School of Public Health, Imperial College London, London, UK.
Sex Transm Infect. 2011 Dec;87(7):621-8. doi: 10.1136/sti.2010.046557. Epub 2011 Jun 2.
To develop projections of the resources required (person-years of drug supply and healthcare worker time) for universal access to antiretroviral treatment (ART) in Zimbabwe.
A stochastic mathematical model of disease progression, diagnosis, clinical monitoring and survival in HIV infected individuals.
The number of patients receiving ART is determined by many factors, including the strategy of the ART programme (method of initiation, frequency of patient monitoring, ability to include patients diagnosed before ART became available), other healthcare services (referral rates from antenatal clinics, uptake of HIV testing), demographic and epidemiological conditions (past and future trends in incidence rates and population growth) as well as the medical impact of ART (average survival and the relationship with CD4 count when initiated). The variations in these factors lead to substantial differences in long-term projections; with universal access by 2010 and no further prevention interventions, between 370 000 and almost 2 million patients could be receiving treatment in 2030-a fivefold difference. Under universal access, by 2010 each doctor will initiate ART for up to two patients every day and the case-load for nurses will at least triple as more patients enter care and start treatment.
The resources required by ART programmes are great and depend on the healthcare systems and the demographic/epidemiological context. This leads to considerable uncertainty in long-term projections and large variation in the resources required in different countries and over time. Understanding how current practices relate to future resource requirements can help optimise ART programmes and inform long-term public health planning.

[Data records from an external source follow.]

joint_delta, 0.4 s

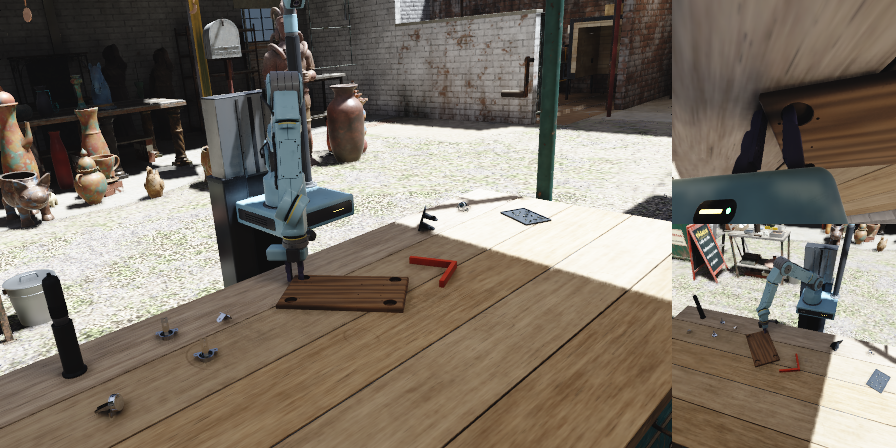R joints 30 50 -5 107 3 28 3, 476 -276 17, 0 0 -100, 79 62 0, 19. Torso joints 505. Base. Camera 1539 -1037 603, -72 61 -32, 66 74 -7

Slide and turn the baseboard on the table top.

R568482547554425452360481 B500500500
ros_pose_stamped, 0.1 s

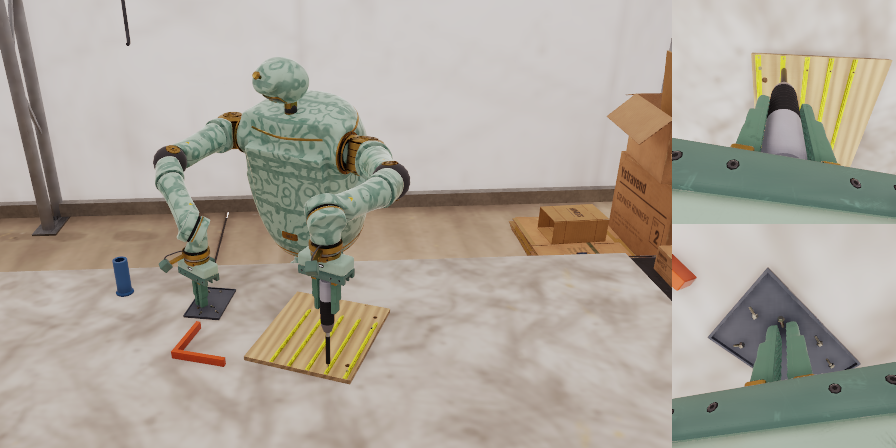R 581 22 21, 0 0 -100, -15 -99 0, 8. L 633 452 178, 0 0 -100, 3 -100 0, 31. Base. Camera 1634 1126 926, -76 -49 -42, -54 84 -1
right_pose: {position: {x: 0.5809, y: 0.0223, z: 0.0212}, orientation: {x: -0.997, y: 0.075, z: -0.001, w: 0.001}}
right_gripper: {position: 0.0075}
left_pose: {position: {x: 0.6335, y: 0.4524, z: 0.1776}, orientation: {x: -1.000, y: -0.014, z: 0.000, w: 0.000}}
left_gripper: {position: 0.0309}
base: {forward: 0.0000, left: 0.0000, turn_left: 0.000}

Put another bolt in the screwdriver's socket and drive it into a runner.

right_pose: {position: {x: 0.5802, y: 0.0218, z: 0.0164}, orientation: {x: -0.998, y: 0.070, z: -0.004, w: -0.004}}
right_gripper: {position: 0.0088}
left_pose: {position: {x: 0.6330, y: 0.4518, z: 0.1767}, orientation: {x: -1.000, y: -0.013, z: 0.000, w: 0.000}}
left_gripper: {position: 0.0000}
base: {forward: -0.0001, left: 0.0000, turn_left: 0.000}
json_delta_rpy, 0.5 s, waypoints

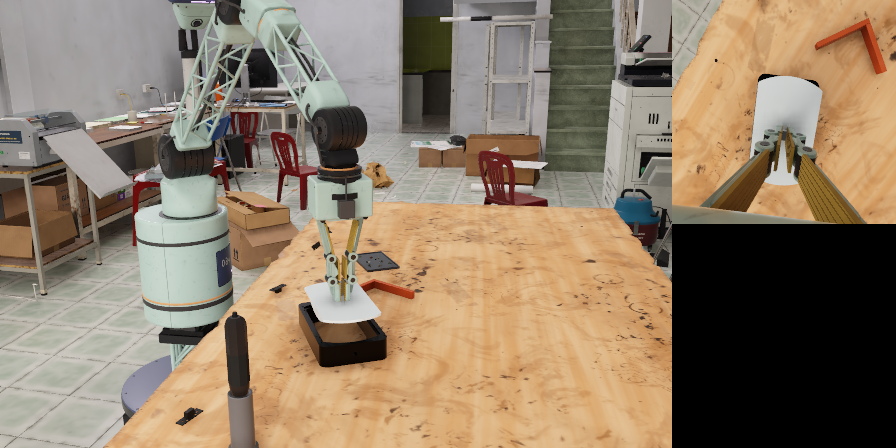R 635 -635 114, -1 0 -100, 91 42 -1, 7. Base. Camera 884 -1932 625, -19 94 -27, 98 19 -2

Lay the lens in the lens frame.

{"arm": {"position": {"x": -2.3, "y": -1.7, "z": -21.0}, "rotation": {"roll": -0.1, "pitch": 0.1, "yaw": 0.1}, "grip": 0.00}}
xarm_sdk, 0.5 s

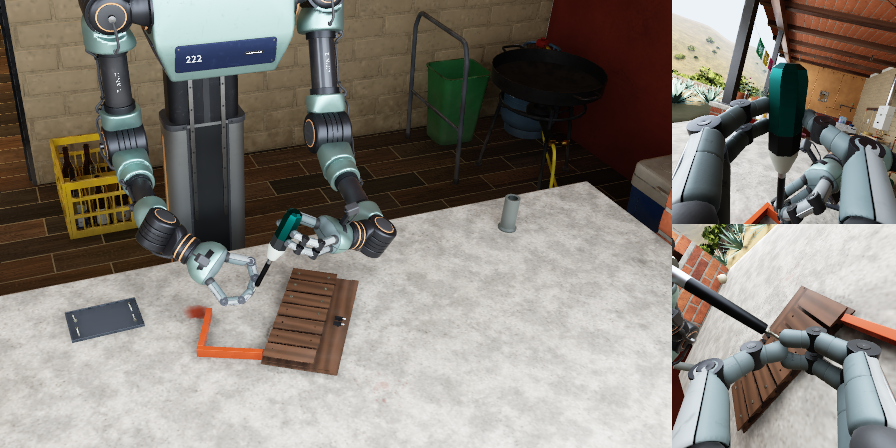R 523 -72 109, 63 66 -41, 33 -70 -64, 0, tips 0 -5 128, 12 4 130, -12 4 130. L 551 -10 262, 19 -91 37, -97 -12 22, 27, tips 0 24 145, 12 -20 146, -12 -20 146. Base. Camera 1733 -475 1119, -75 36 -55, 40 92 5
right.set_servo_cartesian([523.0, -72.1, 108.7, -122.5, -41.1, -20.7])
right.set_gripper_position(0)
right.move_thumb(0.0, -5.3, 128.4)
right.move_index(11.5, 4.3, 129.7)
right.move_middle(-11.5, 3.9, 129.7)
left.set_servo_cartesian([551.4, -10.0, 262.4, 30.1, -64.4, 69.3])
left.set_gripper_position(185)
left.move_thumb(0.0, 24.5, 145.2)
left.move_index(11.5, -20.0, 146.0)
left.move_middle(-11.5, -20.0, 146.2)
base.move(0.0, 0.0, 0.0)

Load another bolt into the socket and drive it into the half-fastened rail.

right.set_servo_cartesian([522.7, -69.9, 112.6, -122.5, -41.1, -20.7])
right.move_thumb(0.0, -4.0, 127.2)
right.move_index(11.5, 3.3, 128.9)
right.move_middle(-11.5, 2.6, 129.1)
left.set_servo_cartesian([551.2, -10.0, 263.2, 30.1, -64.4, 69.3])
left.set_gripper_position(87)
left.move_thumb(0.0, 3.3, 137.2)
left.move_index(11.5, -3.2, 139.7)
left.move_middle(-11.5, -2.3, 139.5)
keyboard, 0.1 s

预测在津巴布韦普及抗逆转录病毒治疗(ART)所需的资源(药物供应和卫生保健工作者时间的人年数)。
采用一种 HIV 感染者疾病进展、诊断、临床监测和生存的随机数学模型。
接受 ART 的患者人数取决于多种因素,包括 ART 规划的策略(启动方法、患者监测频率、将在 ART 可用之前诊断的患者纳入的能力)、其他医疗保健服务(从产前诊所转介率、HIV 检测的采用率)、人口统计学和流行病学情况(发病率和人口增长的过去和未来趋势)以及 ART 的医疗影响(平均生存时间以及启动时与 CD4 计数的关系)。这些因素的变化导致长期预测存在很大差异;如果到 2010 年普及获得 ART 的机会且不再采取进一步的预防干预措施,到 2030 年,可能会有 37 万至近 200 万患者接受治疗,差异高达五倍。在普及获得 ART 的情况下,到 2010 年,每位医生每天将启动最多两名患者的 ART,并且随着更多患者进入护理并开始治疗,护士的工作量至少会增加两倍。
ART 规划所需的资源巨大,取决于医疗保健系统和人口统计学/流行病学情况。这导致长期预测存在相当大的不确定性,并且在不同国家和不同时间所需的资源存在很大差异。了解当前实践与未来资源需求的关系有助于优化 ART 规划并为长期公共卫生规划提供信息。